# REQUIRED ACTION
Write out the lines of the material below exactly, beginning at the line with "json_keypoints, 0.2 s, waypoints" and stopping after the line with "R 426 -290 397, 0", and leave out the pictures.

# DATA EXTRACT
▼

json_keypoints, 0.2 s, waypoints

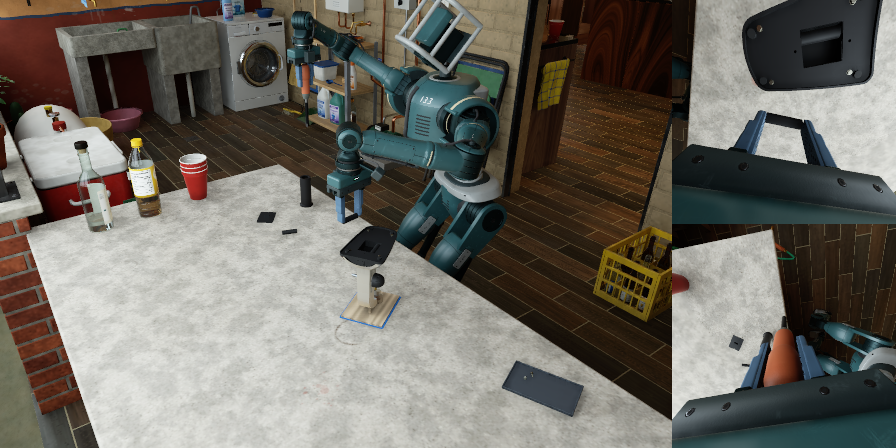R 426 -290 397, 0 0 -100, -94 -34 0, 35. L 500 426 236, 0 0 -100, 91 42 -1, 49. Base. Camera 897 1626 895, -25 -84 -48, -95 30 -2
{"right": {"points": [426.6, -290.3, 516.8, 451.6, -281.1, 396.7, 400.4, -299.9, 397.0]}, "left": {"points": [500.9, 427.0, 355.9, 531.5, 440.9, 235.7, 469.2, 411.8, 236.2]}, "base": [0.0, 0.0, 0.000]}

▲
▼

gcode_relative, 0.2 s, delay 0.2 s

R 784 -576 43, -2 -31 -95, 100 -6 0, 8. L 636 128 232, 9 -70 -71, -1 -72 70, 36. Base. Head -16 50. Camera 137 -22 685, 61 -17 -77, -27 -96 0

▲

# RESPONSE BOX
json_keypoints, 0.2 s, waypoints

R 426 -290 397, 0 0 -100, -94 -34 0, 35. L 500 426 236, 0 0 -100, 91 42 -1, 49. Base. Camera 897 1626 895, -25 -84 -48, -95 30 -2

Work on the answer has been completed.